In 1997, a new series entitled Yakyū-kyō no Uta Heisei-hen (野球狂の詩 平成編) started to be serialized by Kodansha in Mister Magazine. Later, it was collected into 3 tankōbon released between August 7, 1998, and March 9, 2000. Shin Yakyū-kyō no Uta (新・野球狂の詩) was published on 11 tankōbon between January 23, 2001, and October 21, 2005.

Four bound volumes were published under Platinum Comics line between June 11, 2003, and July 23, 2003: Iwata Tetsugorō-hen (岩田鉄五郎編), Kokuritsu-dama Ichirō-hen (国立玉一郎編), Hiura Ken-hen (火浦健編), and Yakyū Shokunin-den-hen (野球職人伝編).

A crossover manga between Yakyū-kyō no Uta and Dokaben, another Mizushima manga, was first published in 2005. On February 8, 2006, it was released by Kodansha in a bound volume under the title Yakyū-kyō no Uta Vs.
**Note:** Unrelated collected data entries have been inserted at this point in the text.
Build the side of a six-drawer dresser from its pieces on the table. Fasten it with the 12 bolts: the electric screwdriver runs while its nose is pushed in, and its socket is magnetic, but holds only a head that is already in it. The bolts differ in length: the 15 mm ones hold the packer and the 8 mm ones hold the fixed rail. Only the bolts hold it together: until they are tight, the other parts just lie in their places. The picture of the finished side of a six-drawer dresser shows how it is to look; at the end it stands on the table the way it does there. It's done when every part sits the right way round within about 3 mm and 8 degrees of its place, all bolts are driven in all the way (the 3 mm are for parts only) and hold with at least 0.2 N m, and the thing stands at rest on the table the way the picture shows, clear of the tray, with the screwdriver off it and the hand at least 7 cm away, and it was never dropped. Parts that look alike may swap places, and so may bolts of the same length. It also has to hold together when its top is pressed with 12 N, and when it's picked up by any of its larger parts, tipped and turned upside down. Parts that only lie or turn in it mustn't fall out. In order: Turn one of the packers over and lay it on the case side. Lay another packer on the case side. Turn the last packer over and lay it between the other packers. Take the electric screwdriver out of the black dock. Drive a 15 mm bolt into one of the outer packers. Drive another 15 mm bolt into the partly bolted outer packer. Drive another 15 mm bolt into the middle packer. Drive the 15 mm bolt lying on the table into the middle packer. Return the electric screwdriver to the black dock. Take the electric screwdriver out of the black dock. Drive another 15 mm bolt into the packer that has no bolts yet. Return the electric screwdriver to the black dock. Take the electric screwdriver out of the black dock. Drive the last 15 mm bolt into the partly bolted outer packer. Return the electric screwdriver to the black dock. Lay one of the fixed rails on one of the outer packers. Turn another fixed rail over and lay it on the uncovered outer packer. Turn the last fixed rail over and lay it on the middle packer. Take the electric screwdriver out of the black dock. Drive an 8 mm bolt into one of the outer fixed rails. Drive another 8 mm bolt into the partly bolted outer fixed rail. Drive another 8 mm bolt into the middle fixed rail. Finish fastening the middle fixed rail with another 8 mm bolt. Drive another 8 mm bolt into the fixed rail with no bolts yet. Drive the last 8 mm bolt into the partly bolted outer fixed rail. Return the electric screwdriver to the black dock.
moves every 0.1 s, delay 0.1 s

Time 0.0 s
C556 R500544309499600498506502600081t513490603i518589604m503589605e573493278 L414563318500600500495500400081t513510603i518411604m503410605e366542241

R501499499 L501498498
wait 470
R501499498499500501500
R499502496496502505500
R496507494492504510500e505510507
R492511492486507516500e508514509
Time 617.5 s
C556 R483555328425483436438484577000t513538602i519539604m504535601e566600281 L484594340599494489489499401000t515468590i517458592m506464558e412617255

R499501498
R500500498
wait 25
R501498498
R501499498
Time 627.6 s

Dokaben (野球狂の詩 VS. ドカベン). Later, on September 30, 2009, a "Superstars Edition" (スーパースターズ編) was published.

On February 10, 2009, a series entitled Shinsō-ban Yakyū-kyō no Uta: Mizuhara Yūki-hen (新装版 野球狂の詩 水原勇気編), that follows the story of Yūki Mizuhara, a real-life female baseball player, started to be published. Spawning three bound volumes, it was last published on April 10, 2009, by Kodansha.

=== Live-action film ===
Akira Katō directed a live-action adaptation that was released on March 19, 1977. It starred Midori Kinouchi, was produced by Hiromi Higuchi, written by Masayasu Ōehara and Rokurō Kumagaya, and its score was composed by Shin Takada.

====Cast====
- Midori Kinouchi as Yuki Mizuhara
- Asao Koike as Tetsugoro Iwata
- Hiroshi Inuzuka as Mizuhara
- Katsuya Nomura as himself
- Kei Tani as Sentaro
- Jūkei Fujioka as Matsukawa

=== Anime ===
A 25-episode anime television series was created by Nippon Animation, and was broadcast on Fuji Television between December 23, 1977, and March 26, 1979. An anime film titled Yakyū-kyō no Uta: Kita no Ōkami, Minami no Tora (野球狂の詩 北の狼・南の虎) was released in theatres on September 15, 1979, and shown together with the first Future Boy Conan compilation movie.

=== TV drama ===
The series was adapted into a live-action Japanese television drama broadcast on January 7, 1985, on Fuji Television.